那乏善可陳的選單被他來回看了幾遍,但他最後還是什麼都沒點,估計是都瞧不上眼。
收回了手機,陳文博又對我發問,造作得要死:“傻寧寧,乖寶貝,一個人在這幹嘛?”
說這個我就不想搭理他:“哼。”
陳文博似乎頗覺好笑:“喲?你哼什麼哼?找著工作了嗎?”
他都這樣了,我還能興高采烈嗎?我忍住心中的一點不滿,對他道:“哥,你可別告訴我說,你是今天逛街突然走到這的,你整天盯著我故意找著我到底想幹嘛啊?”
陳文博沒有回答這個問題,卻笑:“哎喲,你是真不笨。對了,我聽楊珂說你不打算演戲也不做明星夢了,真的嗎?”
我點頭:“真的,所以你別擔心我出去瞎說你們什麼,我不是那種人。”
“誰說這個了?陳文博突兀地改了話題:“我跟你說啊,你要是當時不在醫院裡打我,我也給你弄個特約,哪會被楊珂搶先啊!你看,後來哥也對你挺好的是吧,不說別的,好吃的好喝的,哪一樣忘了你?”
確實,當時在劇組,陳文博經常給我吃好吃好喝的,楊珂估計心裡都多少有點意見了,沒察覺完全是因為我蠢。

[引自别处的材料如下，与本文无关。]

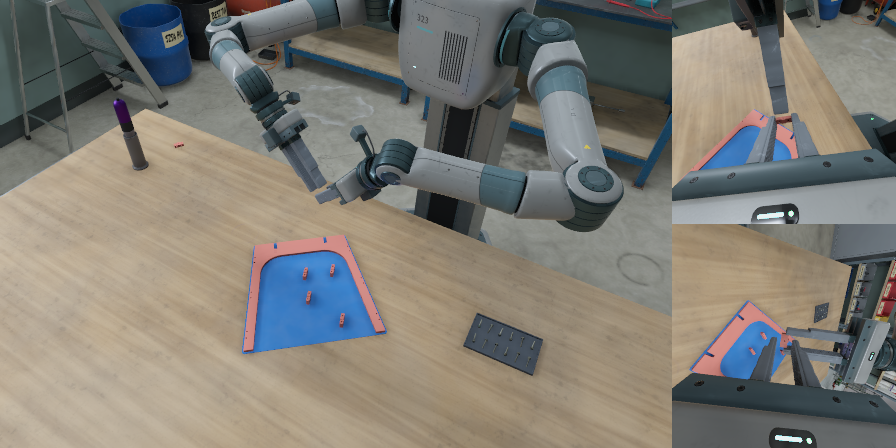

但現在時過境遷,我便也不在乎了,就道:“是啊,謝謝哥,但是現在哥不用照顧我了,我也真不想麻煩你們。”
陳文博也沒接這茬,繼續改換他的話題,持續任性囂張:“我懂你意思,你有自尊心唄,不想楊珂照顧你,因為你喜歡他,不想靠著他……這樣吧,要不然這樣,你就單跟著我,我捧你,你別管他說什麼。”
雖然他說的也不是全錯,但我不說話,並在心裡懷疑他有大病。
我的心聲陳文博不可盡知,但我眼神裡的懷疑,陳文博應該是看得清楚。他再對我道:“你知道這圈子吧,紅只有三種方法,靠臉,靠命,靠錢。那你說說你呢,你佔哪一頭?”

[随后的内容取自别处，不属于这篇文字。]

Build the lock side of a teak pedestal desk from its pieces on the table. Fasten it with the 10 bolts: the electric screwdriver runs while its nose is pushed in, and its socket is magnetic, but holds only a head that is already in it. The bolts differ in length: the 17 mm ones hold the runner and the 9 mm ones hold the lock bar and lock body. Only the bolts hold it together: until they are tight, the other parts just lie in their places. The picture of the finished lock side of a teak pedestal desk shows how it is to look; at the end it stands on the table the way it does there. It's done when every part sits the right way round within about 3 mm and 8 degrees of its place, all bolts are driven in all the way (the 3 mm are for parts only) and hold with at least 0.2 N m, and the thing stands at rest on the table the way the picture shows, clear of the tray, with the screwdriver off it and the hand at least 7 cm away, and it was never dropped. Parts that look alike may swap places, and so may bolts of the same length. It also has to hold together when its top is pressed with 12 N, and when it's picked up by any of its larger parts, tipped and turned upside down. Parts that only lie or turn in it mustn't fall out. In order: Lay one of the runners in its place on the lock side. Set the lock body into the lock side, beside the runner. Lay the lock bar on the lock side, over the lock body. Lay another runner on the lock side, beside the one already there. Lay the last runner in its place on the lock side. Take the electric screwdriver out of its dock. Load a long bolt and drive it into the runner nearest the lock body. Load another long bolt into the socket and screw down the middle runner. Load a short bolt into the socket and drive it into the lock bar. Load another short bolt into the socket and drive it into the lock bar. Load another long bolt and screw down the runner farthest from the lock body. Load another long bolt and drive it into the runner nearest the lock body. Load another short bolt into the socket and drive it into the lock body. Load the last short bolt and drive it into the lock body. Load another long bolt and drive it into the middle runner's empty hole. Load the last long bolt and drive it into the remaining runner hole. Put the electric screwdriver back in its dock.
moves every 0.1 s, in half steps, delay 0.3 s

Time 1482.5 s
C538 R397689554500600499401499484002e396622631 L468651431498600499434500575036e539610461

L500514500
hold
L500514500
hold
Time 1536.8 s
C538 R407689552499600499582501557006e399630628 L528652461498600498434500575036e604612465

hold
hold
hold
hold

我哪一頭都不佔,但也覺得他說得很對:“有道理啊文博哥,你就是靠錢的那種,對不對?”
陳文博:“……”
陳文博:“就你話多,誰問你了?”
他的表情從假的和藹可親變成真的惱羞成怒以及總有一天要幹掉我,我安靜如雞了一分鐘,等他看起來稍微消氣順氣之後才繼續道:“哥,我不是不想他照顧我,我是也不想你照顧我。”
陳文博“嘖”了一聲,拍桌道:“不跟你開玩笑啊,我看上你了。”
信了他的邪,我白眼他:“你再這樣,我現在就跟楊珂說,讓他揍你。”
陳文博氣不打一處來,怒道:“我跟你說認真的,你少跟我扯東扯西!你自己想想,你長得不也挺好看的?之前趁你暈的時候摸了兩把,身高身材也湊合,可惜就是有點傻,但包裝一下,多給你找幾個靠譜的人把你辦了,我看行。”
這話好像是要包養我,又好像是在性騷擾我,我實在是受不了他,並堅信他這種腦癱如果換了別的正常人也都受不了。
楊珂實慘,我也很慘,便道:“我沒跟扯東扯西啊文博哥,我跟你講,你再繼續亂說,我真的要告訴你老婆了!”
陳文博卻不以為然,問我道:“我有個工作室,你知道嗎?”
廢話,我當然知道,我不知道搞不清的是這二者之間有什麼邏輯關系,可以讓你陳文博現在這麼跟我說話好嗎?
用盡畢生功力忍住不對他翻白眼,但陳文博這個狗東西竟又對我道:“我跟你說,演戲是真的沒意思啊,我不想演了。我累得慌,你來吧,你替我掙錢。”
我張大了嘴巴,然後閉上了嘴巴,希望我的眼神裡清楚明白寫著他是個傻缺,還希望他看得懂我在無聲地宣判他是個傻缺。
“你這麼看著我幹什麼,看我長得好看就又心動啊?”陳文博口無遮攔擠眉弄眼胡說八道:“也不是不行,寶貝你知道有個詞叫寵妾滅妻嗎?但你自個得先努力啊。”
有他個頭,雖然我不知道什麼是寵妾滅妻,但我突然理解了何謂劣質古裝劇臺詞流毒甚廣,害人不淺。
去他個熊啊,陳文博這人有病是真的,我只想繼續看我的工作,不想被他看扁。
對著他這一副討打的樣,我深呼吸,我不打人,我就繼續跟他好好說話:“哥,你有病早點去看行麼?”
不料陳文博聽我這話,表情一下就嚴肅了起來。他先是扭頭確認那前臺小妹根本沒在意我們,周圍也沒有其他人,然後便開始沖著我開始滔滔不絕,沒完沒了地教訓起我來。
“樂正寧,哥是真的擔心你,你就不能懂點兒事了?你當你才十六歲啊?你二十六了都!再過幾年還是沒戲演還沒錢,你就完了你知道嗎?”
“說你傻還真的傻,你就樂意一輩子這樣?大家都是工業造星流水線出來的,誰比誰強你說是吧!”
“這圈子就這樣了,改不了,你想生活好點,不就得適應它?除了我,你仔細想想,還有誰能幫你這個!”
救命,我聽他一本正經說這些話,覺得他陳文博,好像又不是真的傻。
然而,就算他陳文博講得真有道理,但如果我快被麼個不是真傻的傻子說服了,我樂正寧是不是才是真的傻?